LabVIEW
Convert NI-9477 To 24V Sourcing Output
@JScherer wrote:
@RTSLVU wrote:
Here's some ideas on driving 24V devices with your DIO...
Thanks for the designs. However, these look more complicated than what the other diagram I posted looked like. Is what I posted earlier the "open collector," option? Is there a reason to use the MOSFET or Bipolar designs over this one?
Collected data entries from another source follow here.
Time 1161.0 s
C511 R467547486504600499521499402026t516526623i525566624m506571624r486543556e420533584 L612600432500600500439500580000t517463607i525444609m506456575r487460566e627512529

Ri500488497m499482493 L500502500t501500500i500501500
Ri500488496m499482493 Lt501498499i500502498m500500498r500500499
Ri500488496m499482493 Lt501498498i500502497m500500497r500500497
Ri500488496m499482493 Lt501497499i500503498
Your other diagram is not equivalent and not useful for this situation. As you can see this is to define the inactive potential of a switch to a digital input. If the switch is open, a (minimal) current path is provided to pull the digital input up and make it a defined voltage. Many digital inputs when left open, will float somewhere around half of the supply voltage, which is in an area where they are not defined to operate with a defined logic level. That can make them oscillate and that will not only create a random digital signal to the rest of the circuit but will often also result in high currents in the input stage of the digital input that can even destroy the circuit (although most digital circuits are protected nowadays against that but the potential random oscillating signal is bad enough).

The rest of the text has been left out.